Monday, April 5, 2010

Thursday, March 25, 2010

Coming To A School Near You


Stop! The season's not done quite yet, as it's time to shake out yesterday's 50km race and begin the first ever North American Tour de Ski tomorrow.


Then, it's off, with a return to the Great Northwest to come.



And soon to a school near you.

Monday, March 15, 2010

Beginnings & Endings

I wonder what I will remember. Not now, but years from now. Settling down by the water's edge at the family cabin, watching the alpenglow slowly fade away, I wonder then what I'll take - what I'll feel the most - from these last days. The days and reminiscences under the banner Vancouver 2010. The highs. The lows. The gutters and strikes, peaks and valleys. A question whose answers can come only full with the perspective of time. My hope is that the good memories outshine the rest, and I'll be able to pick up all the pieces from the rest, and, to steal a line from Jimi Hendrix, make an island / might even raise a little sand

Seeing Bill and Johnny race away from their final pursuer up the final climb into the Olympic stadium, the rest of the world's best nordic combined skiers strewn somewhere behind sent shivers up my spine. To see my old roommate headed to the finishline, arms overhead, taking America's first ever Olympic gold in the nordic disciplines is the kind of moment I can only hope lands these boys on the front cover of the Wheaties box, and inspires many other Americans to get out and inhale and exhale a little oxygen. Especially in the cold of winter.

The feeling of equipping oneself well, to laying out the performance I could on a big day - even if it wasn't up to the standard that gets one's name etched into the annals of time, that's up there with seeing so many family and friends coming from near and afar to pack the sidelines, and cheer me and my competitors on live trailside. Thanks. Sometimes its the grandest of gestures and the simplest of words that mean the most.

Then there's the image etched in my mind of walking to the front doors of Osborn Elementary a group of fifth graders steal a couple glances back before breaking into a giggle, then running into the building and down the hallways to announce their penpal's unannounced arrival back in class. Thanks girls, that made me smile then as it does now to retell the tale.

Is it one of these I will remember? Only time will tell.

Wednesday, February 17, 2010

Wednesday, February 10, 2010

Like a Thunderbolt,

the Olympics are almost here!

Thursday, February 4, 2010

To Seek...

It's on the outskirts of the Banff National Park where I find myself for the last days of preparation before West to Whistler. Isn't this the way it always is, headed West, leaving the stepping stones behind for the land of new adventures and experiences. In my mind's eye I can see the big mountains as I can breathe in the wet, slightly salty maritime air. Ah, sometimes life's too good, isn't it?

Writing these last lines reminds me about what it's all about - the universal appeal of sport and the Olympian's quest. It's to fully inhabit the most traditional and hallowed sense of the world amateur; a lover of. What a feeling it is to wake up every morning, pop out of bed, let out a big, boisterous Shazaam! and get right to it, loving every minute of the process. Maybe it's encouraging to know (somehow, it is for me anyways) that this state of perfection is beyond most Olympian's daily way and means. This, though, is the personal standard. The one most worth striving for.
When you get to this level, hold it, cherish it, nourish it, share it and carry it's memory with you always. I'll try to do the same.

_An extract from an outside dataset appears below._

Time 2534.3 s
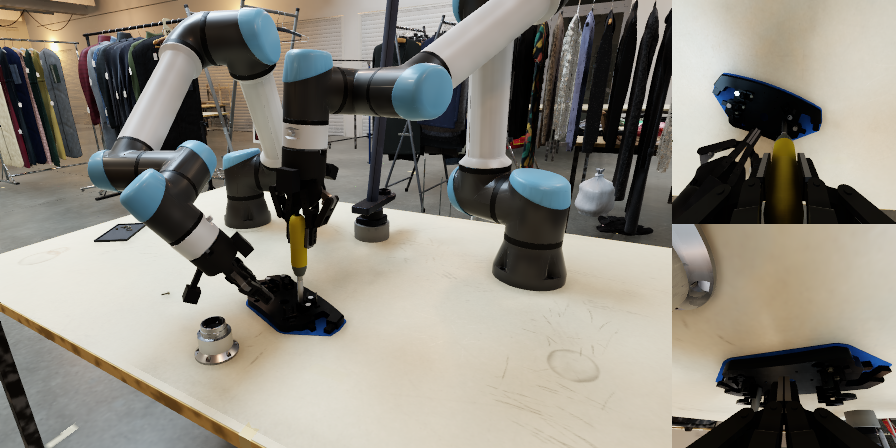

A friend says, "It's so easy to die before the fact of it." This reminds me of the Jack London penned poem, the work urging one to be the spark that burns out in a brilliant blaze, to be that meteor, every atom in magnificent glow.

To this I say, raise high that roof beam, carpenters! To use every fibre of our bodies in taxing effort, to beat back the deadening effect of habit, to abhor merely existing and instead shine, shine, shine like that exploding star shooting across the dark night sky.

Monday, February 1, 2010

Raise High the Roof Beam, Carpenters

It's a quiet Sunday night as I begin to write. At first it's all stuttering and stopping, cross and erasing. The creative complexity of writing, of making language flow from thought, escapes me. I'm trying too hard. I'm thinking too grand.

I go back to the basics. Write about what you know. Use single, short declarative sentences. Always seek the active voice. Show, don't tell. Write. Put pen to paper. Then, only then, let the inner copy writer's voice come out.

Finally it comes. Yes, this is. If I had to compose a group of words to live by, these might be mine.